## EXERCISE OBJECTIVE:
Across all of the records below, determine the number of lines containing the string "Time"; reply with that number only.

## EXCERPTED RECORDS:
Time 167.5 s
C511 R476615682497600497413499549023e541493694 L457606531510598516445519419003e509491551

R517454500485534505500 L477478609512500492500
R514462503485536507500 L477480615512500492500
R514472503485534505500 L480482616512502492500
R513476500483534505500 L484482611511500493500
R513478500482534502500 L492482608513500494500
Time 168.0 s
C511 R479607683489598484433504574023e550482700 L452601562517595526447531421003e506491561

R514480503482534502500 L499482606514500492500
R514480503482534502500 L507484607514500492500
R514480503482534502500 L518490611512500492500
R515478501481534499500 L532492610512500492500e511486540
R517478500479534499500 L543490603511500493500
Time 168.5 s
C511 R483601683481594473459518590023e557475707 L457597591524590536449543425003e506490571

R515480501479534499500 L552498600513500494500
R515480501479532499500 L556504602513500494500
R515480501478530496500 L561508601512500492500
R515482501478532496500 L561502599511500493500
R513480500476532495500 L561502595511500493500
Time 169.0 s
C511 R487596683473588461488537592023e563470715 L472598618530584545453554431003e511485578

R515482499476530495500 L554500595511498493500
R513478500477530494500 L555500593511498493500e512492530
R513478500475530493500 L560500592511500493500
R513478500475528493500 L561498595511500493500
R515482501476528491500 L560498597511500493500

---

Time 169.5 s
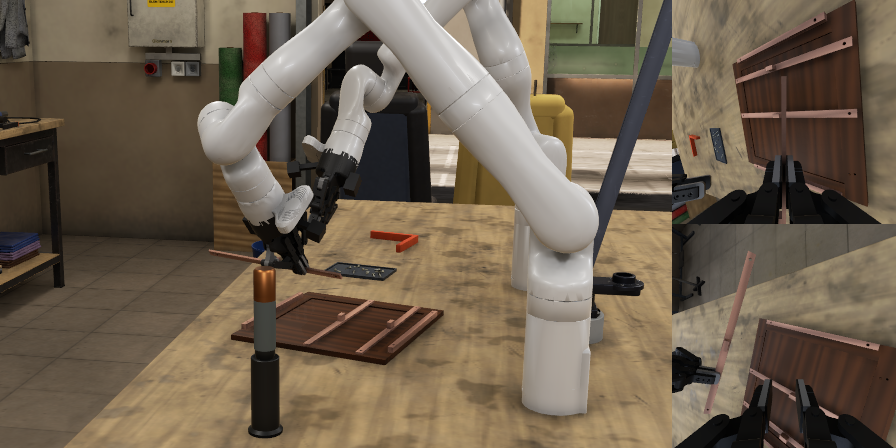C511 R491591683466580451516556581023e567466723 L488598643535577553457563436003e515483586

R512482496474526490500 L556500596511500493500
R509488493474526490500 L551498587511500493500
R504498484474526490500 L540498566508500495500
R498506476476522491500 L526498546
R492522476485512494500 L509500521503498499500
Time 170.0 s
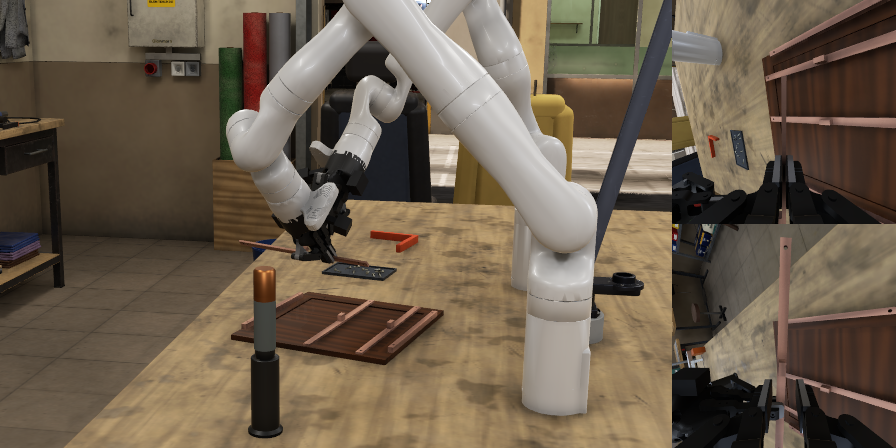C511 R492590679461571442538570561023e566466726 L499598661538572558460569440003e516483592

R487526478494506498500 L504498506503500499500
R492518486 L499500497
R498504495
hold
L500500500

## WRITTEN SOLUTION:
6